When the rights of trans people are under attack, an oft-made argument is that cis women will be next. It’s a plea for a selfish form of allyship — if you don’t care about us, at least care about yourselves. This framing has always bothered me. I want cis people to care about trans people because we’re people. But also cis women — especially cis women with marginalization beyond gender — still experience plenty of oppression. It feels like a bastardization of the thing we need most: solidarity. Not solidarity inspired by self-preservation, but solidarity born from genuine care.
Lillah Hallah’s Power Alley begins with an act of teamwork. A trans girl takes off her wig and hands it to her masc friend with a shaved head. Then the trans girl and an obvious little dyke distract a pharmacist while the masc friend — looking like a proper, unassuming lady in the wig — shoplifts some essentials. Makeup. Hormones. A pregnancy test.
None of these three characters will be our protagonist, and yet beginning with this joyful — and practical! — example of rebellion clarifies the point of the film. It’s as much about these individuals as it is about Sofia (Ayomi Domenica), the girl who will eventually use the pregnancy test.
Sofia is the best player on her super queer and trans volleyball team and when that pregnancy test comes back positive, her dreams of accepting a scholarship to play in Chile begin to slip away. She confides in her best friend, the shoplifting dyke, and is adamant that she wants an abortion. Unfortunately, in Brazil, where these teens live, abortion is illegal.

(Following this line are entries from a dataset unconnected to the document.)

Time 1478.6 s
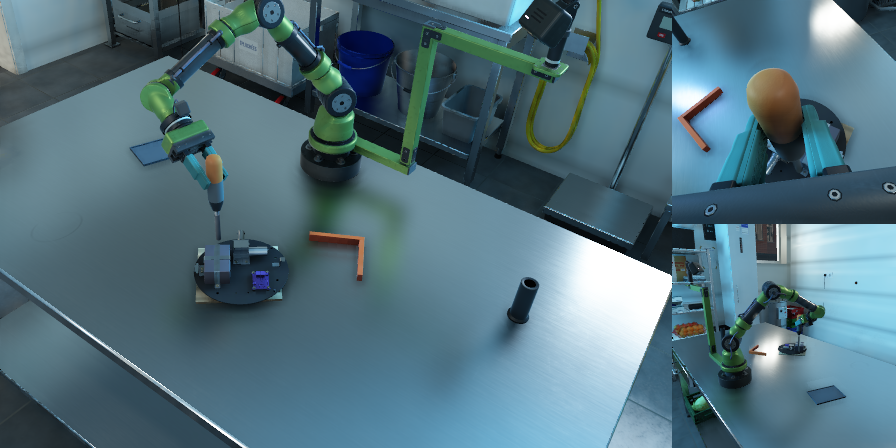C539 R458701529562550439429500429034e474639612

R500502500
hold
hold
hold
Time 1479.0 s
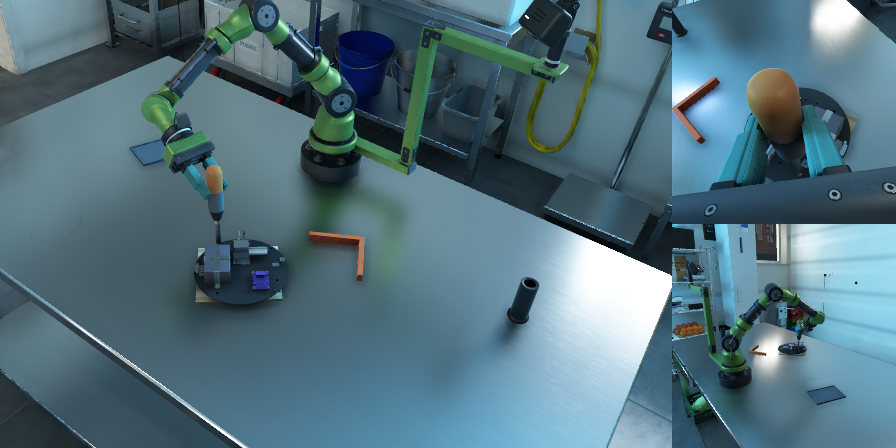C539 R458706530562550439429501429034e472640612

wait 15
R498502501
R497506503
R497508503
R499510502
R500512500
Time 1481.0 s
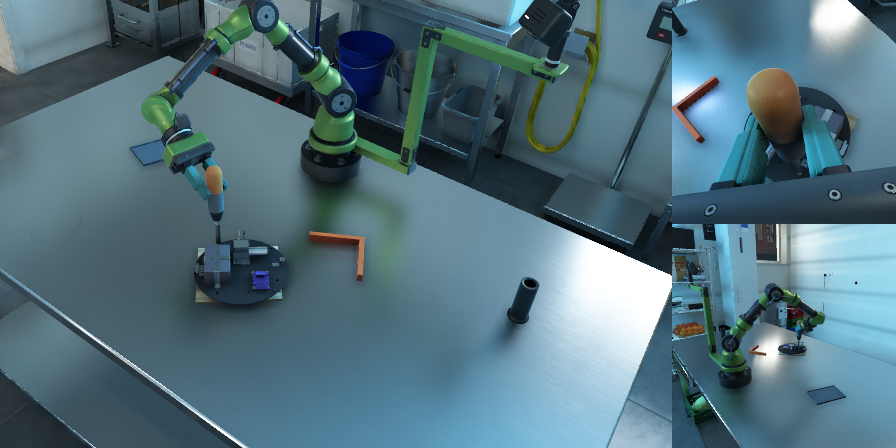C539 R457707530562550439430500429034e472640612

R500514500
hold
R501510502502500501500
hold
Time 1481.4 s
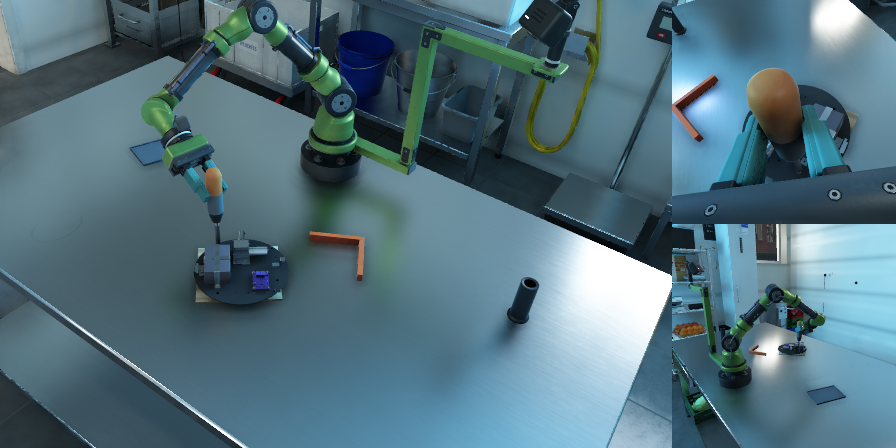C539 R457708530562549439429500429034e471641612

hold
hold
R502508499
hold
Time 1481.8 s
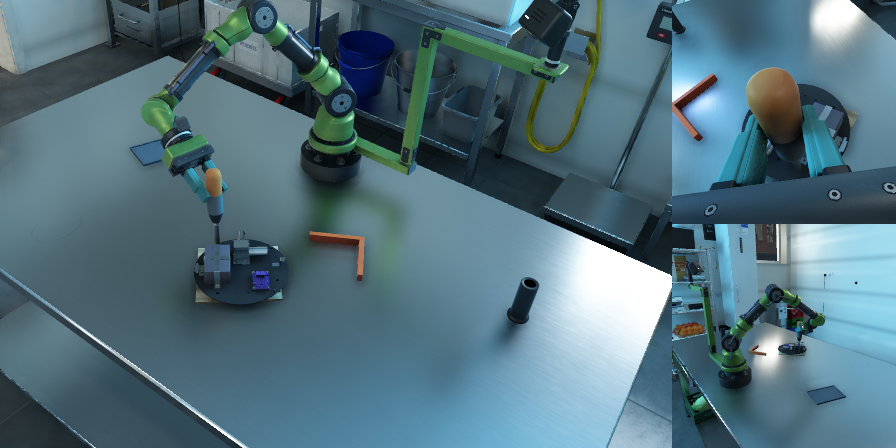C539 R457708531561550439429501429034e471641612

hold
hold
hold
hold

There have been many, many excellent films following characters attempting to get abortions despite restrictive laws. From dramatic thrillers like 4 Months, 3 Weeks, and 2 Days (2007) and Happening (2021) to comedies like Unpregnant (2020), from this year’s harrowing The Girl with a Needle to an essential subplot in Portrait of a Lady on Fire, this all too common — past and present — experience has been captured well on-screen. Power Alley has the most in common with the very best of these films: Eliza Hittmann’s Never Rarely Sometimes Always (2020). Despite their radically different tones, both films are just as interested in the bonds that help its pregnant character seek what she needs as they are a realistic portrait of the restrictions they face.
But while Never Rarely Sometimes Always is a work of contemporary neorealism, Power Alley is fun. Hallah balances the film’s tones with an expert touch as scenes of harrowing oppression alternate with scenes of raucous queer teen joy. And I don’t mean Queer Joy™ — I mean friends to lovers lesbian sex scenes and peeing off an overpass onto cars.

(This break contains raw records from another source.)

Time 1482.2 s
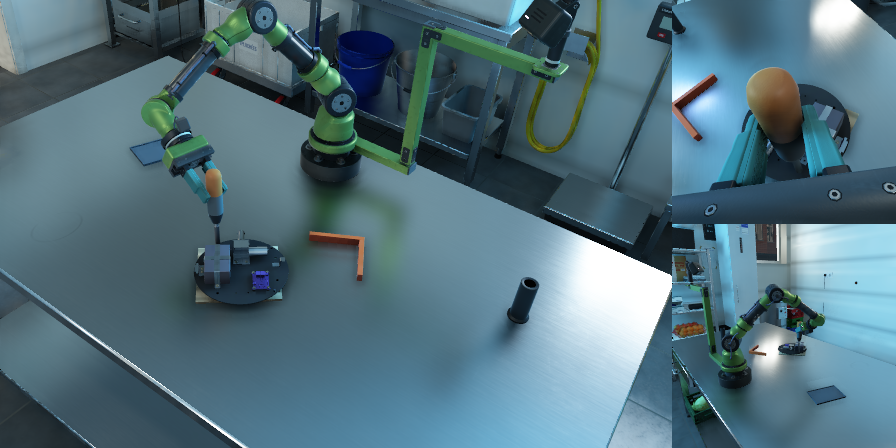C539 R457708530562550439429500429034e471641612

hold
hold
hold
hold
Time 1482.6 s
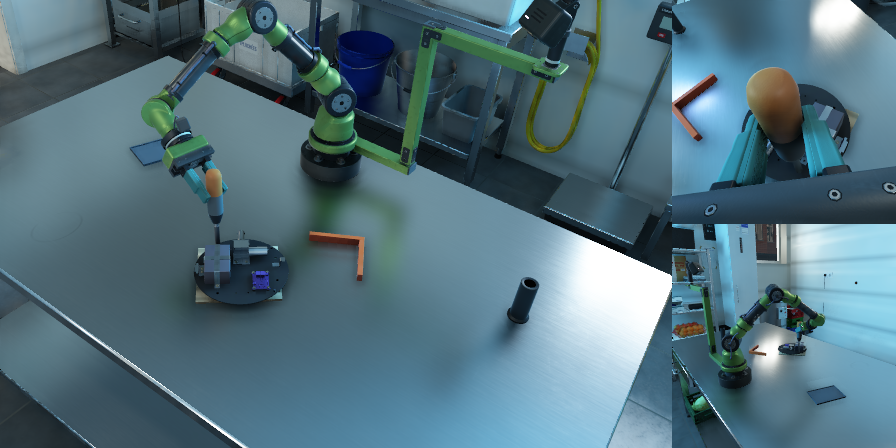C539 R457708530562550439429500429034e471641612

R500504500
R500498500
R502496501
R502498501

Unlike many films about abortion that isolate the protagonist — or give them one ally — this film dares to give Sofia a collective. She has her best friend and the rest of her volleyball team, and she also has her supportive coach Sol (Grace Passô) and even her imperfect dad. A weaker film would have relied on the teens’ lack of support for dramatic effect — Hallah understands that to fight the well-organized anti-abortion coalitions it requires coalitions of our own.
Throughout the film, easy narrative choices are resisted for the unexpected and more effective. That’s as true for the ways the film is ultimately an underdog sports movie as it is in the ways it exists within and beyond the subgenre of abortion films. The team decides that if they win the championship, they can give Sofia the prize money for her abortion. It’s a perfect narrative conceit that ends up shifting from movie fantasy to real life in ways that are sharp and powerful.
While the film’s plot is primarily focused on abortion access, the film is also an essential portrait of another overly politicized issue: trans teens in sports. During one scene, the shoplifting trans girl takes her estrogen shot, while a teammate rubs T gel on themself. It’s implied that their coach Sol had to fight hard to create this utopic vision of teen sports, and the results are obviously worth it. These kids have found community and are learning about how to work hard and help each other and win as well as lose. What else could teen sports possibly be about?
As Masha Gessen recently argued in The New Yorker, trans rights are reproductive rights. And so these two threads in Power Alley are one. Whether in Brazil or the U.S., access to trans healthcare and access to abortion are intrinsically linked. In our fight for bodily autonomy, we need each other, we are each other. (Trans people get abortions! Cis people take hormones!) Don’t fight for trans people, because your rights could be next. Don’t fight for abortion, because restrictions also endanger people with planned pregnancies. Why build coalitions from self-interest when self-interest should be implied? If I’m on the team and you’re on the team, we lose and win together.
Power Alley is now playing in limited theatres.
This really hit home : “Not solidarity inspired by self-preservation, but solidarity born from genuine care.”